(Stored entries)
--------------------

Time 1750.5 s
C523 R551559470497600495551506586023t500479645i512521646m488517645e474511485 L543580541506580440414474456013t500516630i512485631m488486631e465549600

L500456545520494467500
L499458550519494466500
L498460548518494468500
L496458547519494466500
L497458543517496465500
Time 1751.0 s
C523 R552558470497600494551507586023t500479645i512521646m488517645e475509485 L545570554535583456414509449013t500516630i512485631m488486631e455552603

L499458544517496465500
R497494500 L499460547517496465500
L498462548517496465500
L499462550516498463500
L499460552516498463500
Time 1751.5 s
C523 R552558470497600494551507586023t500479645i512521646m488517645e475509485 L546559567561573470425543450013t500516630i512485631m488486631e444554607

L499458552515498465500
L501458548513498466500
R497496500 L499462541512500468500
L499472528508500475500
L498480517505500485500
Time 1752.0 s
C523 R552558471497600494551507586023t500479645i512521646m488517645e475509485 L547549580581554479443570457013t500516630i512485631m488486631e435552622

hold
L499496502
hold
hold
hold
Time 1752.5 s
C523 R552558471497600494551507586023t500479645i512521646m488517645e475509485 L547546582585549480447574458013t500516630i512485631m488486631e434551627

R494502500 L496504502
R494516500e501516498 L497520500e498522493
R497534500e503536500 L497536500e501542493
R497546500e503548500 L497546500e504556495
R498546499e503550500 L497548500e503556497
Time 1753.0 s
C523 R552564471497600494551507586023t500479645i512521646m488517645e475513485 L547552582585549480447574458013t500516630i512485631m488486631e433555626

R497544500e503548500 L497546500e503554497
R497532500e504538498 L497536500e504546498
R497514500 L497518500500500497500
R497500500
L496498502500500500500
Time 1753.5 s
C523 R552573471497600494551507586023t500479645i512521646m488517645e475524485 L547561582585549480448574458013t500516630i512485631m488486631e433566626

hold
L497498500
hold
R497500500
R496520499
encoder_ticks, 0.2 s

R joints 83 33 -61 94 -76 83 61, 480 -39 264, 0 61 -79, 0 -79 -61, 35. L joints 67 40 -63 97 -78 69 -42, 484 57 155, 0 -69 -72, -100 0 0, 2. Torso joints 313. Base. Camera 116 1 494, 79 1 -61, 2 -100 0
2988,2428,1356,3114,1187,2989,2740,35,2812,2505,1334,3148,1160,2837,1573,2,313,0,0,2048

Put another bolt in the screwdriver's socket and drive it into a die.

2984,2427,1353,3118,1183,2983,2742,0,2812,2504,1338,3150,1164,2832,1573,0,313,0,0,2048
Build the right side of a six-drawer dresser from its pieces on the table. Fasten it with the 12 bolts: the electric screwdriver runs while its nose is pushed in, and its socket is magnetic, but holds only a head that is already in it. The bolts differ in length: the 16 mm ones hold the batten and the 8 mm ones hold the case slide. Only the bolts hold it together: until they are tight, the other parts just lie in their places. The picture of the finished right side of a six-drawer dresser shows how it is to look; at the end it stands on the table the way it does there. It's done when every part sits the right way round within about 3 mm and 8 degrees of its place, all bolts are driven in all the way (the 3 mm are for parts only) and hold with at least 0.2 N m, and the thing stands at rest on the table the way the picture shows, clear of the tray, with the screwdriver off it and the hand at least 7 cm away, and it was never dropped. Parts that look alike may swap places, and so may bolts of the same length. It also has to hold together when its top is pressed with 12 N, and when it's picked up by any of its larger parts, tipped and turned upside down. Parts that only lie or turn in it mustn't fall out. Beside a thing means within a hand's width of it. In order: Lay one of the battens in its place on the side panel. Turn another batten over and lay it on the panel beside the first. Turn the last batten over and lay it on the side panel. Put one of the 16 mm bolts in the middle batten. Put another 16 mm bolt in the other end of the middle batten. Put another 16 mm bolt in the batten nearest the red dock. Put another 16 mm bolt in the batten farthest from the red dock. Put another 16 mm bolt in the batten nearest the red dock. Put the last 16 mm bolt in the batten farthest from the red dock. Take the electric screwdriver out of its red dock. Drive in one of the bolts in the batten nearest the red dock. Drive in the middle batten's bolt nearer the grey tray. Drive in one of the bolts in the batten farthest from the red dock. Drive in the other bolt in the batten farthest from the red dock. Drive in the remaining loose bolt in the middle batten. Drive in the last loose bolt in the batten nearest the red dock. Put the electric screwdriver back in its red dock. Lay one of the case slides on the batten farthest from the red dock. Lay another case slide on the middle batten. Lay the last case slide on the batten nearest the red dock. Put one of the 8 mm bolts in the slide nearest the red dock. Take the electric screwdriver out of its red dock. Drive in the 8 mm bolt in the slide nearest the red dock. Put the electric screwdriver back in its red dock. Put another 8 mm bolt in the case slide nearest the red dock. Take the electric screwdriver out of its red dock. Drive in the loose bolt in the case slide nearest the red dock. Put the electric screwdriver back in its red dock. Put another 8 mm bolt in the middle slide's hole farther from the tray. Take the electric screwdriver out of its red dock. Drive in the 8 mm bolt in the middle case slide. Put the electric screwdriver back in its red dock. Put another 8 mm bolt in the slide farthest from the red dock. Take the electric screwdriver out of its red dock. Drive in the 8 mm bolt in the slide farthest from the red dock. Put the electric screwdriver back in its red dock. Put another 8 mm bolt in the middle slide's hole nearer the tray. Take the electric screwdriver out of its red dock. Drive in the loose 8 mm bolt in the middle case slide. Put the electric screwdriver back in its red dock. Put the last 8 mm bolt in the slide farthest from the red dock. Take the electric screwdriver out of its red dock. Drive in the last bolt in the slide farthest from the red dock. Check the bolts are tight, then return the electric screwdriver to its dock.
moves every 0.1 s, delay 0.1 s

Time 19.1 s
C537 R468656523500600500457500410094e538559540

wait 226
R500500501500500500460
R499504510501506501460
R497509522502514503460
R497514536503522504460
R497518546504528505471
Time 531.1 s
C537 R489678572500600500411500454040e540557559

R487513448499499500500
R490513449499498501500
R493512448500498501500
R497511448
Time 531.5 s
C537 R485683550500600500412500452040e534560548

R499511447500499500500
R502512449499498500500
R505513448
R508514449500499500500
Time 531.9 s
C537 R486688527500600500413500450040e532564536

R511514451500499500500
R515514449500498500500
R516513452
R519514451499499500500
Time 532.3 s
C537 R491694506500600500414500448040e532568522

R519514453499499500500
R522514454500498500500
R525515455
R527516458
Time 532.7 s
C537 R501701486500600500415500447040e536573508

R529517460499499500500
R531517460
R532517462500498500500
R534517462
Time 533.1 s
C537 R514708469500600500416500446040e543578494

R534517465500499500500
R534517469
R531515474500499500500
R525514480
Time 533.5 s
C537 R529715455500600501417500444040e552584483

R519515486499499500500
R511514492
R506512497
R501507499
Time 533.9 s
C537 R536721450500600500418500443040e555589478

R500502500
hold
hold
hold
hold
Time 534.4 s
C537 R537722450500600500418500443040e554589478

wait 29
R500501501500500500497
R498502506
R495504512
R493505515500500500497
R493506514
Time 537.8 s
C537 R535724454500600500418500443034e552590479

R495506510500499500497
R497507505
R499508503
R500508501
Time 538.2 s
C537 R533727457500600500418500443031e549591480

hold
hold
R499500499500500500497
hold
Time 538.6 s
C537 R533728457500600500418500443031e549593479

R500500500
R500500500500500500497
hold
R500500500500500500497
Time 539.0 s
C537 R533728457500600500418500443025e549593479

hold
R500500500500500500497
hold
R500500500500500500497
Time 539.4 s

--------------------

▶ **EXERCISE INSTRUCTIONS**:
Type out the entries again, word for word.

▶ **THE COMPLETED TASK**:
Time 1750.5 s
C523 R551559470497600495551506586023t500479645i512521646m488517645e474511485 L543580541506580440414474456013t500516630i512485631m488486631e465549600

L500456545520494467500
L499458550519494466500
L498460548518494468500
L496458547519494466500
L497458543517496465500
Time 1751.0 s
C523 R552558470497600494551507586023t500479645i512521646m488517645e475509485 L545570554535583456414509449013t500516630i512485631m488486631e455552603

L499458544517496465500
R497494500 L499460547517496465500
L498462548517496465500
L499462550516498463500
L499460552516498463500
Time 1751.5 s
C523 R552558470497600494551507586023t500479645i512521646m488517645e475509485 L546559567561573470425543450013t500516630i512485631m488486631e444554607

L499458552515498465500
L501458548513498466500
R497496500 L499462541512500468500
L499472528508500475500
L498480517505500485500
Time 1752.0 s
C523 R552558471497600494551507586023t500479645i512521646m488517645e475509485 L547549580581554479443570457013t500516630i512485631m488486631e435552622

hold
L499496502
hold
hold
hold
Time 1752.5 s
C523 R552558471497600494551507586023t500479645i512521646m488517645e475509485 L547546582585549480447574458013t500516630i512485631m488486631e434551627

R494502500 L496504502
R494516500e501516498 L497520500e498522493
R497534500e503536500 L497536500e501542493
R497546500e503548500 L497546500e504556495
R498546499e503550500 L497548500e503556497
Time 1753.0 s
C523 R552564471497600494551507586023t500479645i512521646m488517645e475513485 L547552582585549480447574458013t500516630i512485631m488486631e433555626

R497544500e503548500 L497546500e503554497
R497532500e504538498 L497536500e504546498
R497514500 L497518500500500497500
R497500500
L496498502500500500500
Time 1753.5 s
C523 R552573471497600494551507586023t500479645i512521646m488517645e475524485 L547561582585549480448574458013t500516630i512485631m488486631e433566626

hold
L497498500
hold
R497500500
R496520499
encoder_ticks, 0.2 s

R joints 83 33 -61 94 -76 83 61, 480 -39 264, 0 61 -79, 0 -79 -61, 35. L joints 67 40 -63 97 -78 69 -42, 484 57 155, 0 -69 -72, -100 0 0, 2. Torso joints 313. Base. Camera 116 1 494, 79 1 -61, 2 -100 0
2988,2428,1356,3114,1187,2989,2740,35,2812,2505,1334,3148,1160,2837,1573,2,313,0,0,2048

Put another bolt in the screwdriver's socket and drive it into a die.

2984,2427,1353,3118,1183,2983,2742,0,2812,2504,1338,3150,1164,2832,1573,0,313,0,0,2048
Build the right side of a six-drawer dresser from its pieces on the table. Fasten it with the 12 bolts: the electric screwdriver runs while its nose is pushed in, and its socket is magnetic, but holds only a head that is already in it. The bolts differ in length: the 16 mm ones hold the batten and the 8 mm ones hold the case slide. Only the bolts hold it together: until they are tight, the other parts just lie in their places. The picture of the finished right side of a six-drawer dresser shows how it is to look; at the end it stands on the table the way it does there. It's done when every part sits the right way round within about 3 mm and 8 degrees of its place, all bolts are driven in all the way (the 3 mm are for parts only) and hold with at least 0.2 N m, and the thing stands at rest on the table the way the picture shows, clear of the tray, with the screwdriver off it and the hand at least 7 cm away, and it was never dropped. Parts that look alike may swap places, and so may bolts of the same length. It also has to hold together when its top is pressed with 12 N, and when it's picked up by any of its larger parts, tipped and turned upside down. Parts that only lie or turn in it mustn't fall out. Beside a thing means within a hand's width of it. In order: Lay one of the battens in its place on the side panel. Turn another batten over and lay it on the panel beside the first. Turn the last batten over and lay it on the side panel. Put one of the 16 mm bolts in the middle batten. Put another 16 mm bolt in the other end of the middle batten. Put another 16 mm bolt in the batten nearest the red dock. Put another 16 mm bolt in the batten farthest from the red dock. Put another 16 mm bolt in the batten nearest the red dock. Put the last 16 mm bolt in the batten farthest from the red dock. Take the electric screwdriver out of its red dock. Drive in one of the bolts in the batten nearest the red dock. Drive in the middle batten's bolt nearer the grey tray. Drive in one of the bolts in the batten farthest from the red dock. Drive in the other bolt in the batten farthest from the red dock. Drive in the remaining loose bolt in the middle batten. Drive in the last loose bolt in the batten nearest the red dock. Put the electric screwdriver back in its red dock. Lay one of the case slides on the batten farthest from the red dock. Lay another case slide on the middle batten. Lay the last case slide on the batten nearest the red dock. Put one of the 8 mm bolts in the slide nearest the red dock. Take the electric screwdriver out of its red dock. Drive in the 8 mm bolt in the slide nearest the red dock. Put the electric screwdriver back in its red dock. Put another 8 mm bolt in the case slide nearest the red dock. Take the electric screwdriver out of its red dock. Drive in the loose bolt in the case slide nearest the red dock. Put the electric screwdriver back in its red dock. Put another 8 mm bolt in the middle slide's hole farther from the tray. Take the electric screwdriver out of its red dock. Drive in the 8 mm bolt in the middle case slide. Put the electric screwdriver back in its red dock. Put another 8 mm bolt in the slide farthest from the red dock. Take the electric screwdriver out of its red dock. Drive in the 8 mm bolt in the slide farthest from the red dock. Put the electric screwdriver back in its red dock. Put another 8 mm bolt in the middle slide's hole nearer the tray. Take the electric screwdriver out of its red dock. Drive in the loose 8 mm bolt in the middle case slide. Put the electric screwdriver back in its red dock. Put the last 8 mm bolt in the slide farthest from the red dock. Take the electric screwdriver out of its red dock. Drive in the last bolt in the slide farthest from the red dock. Check the bolts are tight, then return the electric screwdriver to its dock.
moves every 0.1 s, delay 0.1 s

Time 19.1 s
C537 R468656523500600500457500410094e538559540

wait 226
R500500501500500500460
R499504510501506501460
R497509522502514503460
R497514536503522504460
R497518546504528505471
Time 531.1 s
C537 R489678572500600500411500454040e540557559

R487513448499499500500
R490513449499498501500
R493512448500498501500
R497511448
Time 531.5 s
C537 R485683550500600500412500452040e534560548

R499511447500499500500
R502512449499498500500
R505513448
R508514449500499500500
Time 531.9 s
C537 R486688527500600500413500450040e532564536

R511514451500499500500
R515514449500498500500
R516513452
R519514451499499500500
Time 532.3 s
C537 R491694506500600500414500448040e532568522

R519514453499499500500
R522514454500498500500
R525515455
R527516458
Time 532.7 s
C537 R501701486500600500415500447040e536573508

R529517460499499500500
R531517460
R532517462500498500500
R534517462
Time 533.1 s
C537 R514708469500600500416500446040e543578494

R534517465500499500500
R534517469
R531515474500499500500
R525514480
Time 533.5 s
C537 R529715455500600501417500444040e552584483

R519515486499499500500
R511514492
R506512497
R501507499
Time 533.9 s
C537 R536721450500600500418500443040e555589478

R500502500
hold
hold
hold
hold
Time 534.4 s
C537 R537722450500600500418500443040e554589478

wait 29
R500501501500500500497
R498502506
R495504512
R493505515500500500497
R493506514
Time 537.8 s
C537 R535724454500600500418500443034e552590479

R495506510500499500497
R497507505
R499508503
R500508501
Time 538.2 s
C537 R533727457500600500418500443031e549591480

hold
hold
R499500499500500500497
hold
Time 538.6 s
C537 R533728457500600500418500443031e549593479

R500500500
R500500500500500500497
hold
R500500500500500500497
Time 539.0 s
C537 R533728457500600500418500443025e549593479

hold
R500500500500500500497
hold
R500500500500500500497
Time 539.4 s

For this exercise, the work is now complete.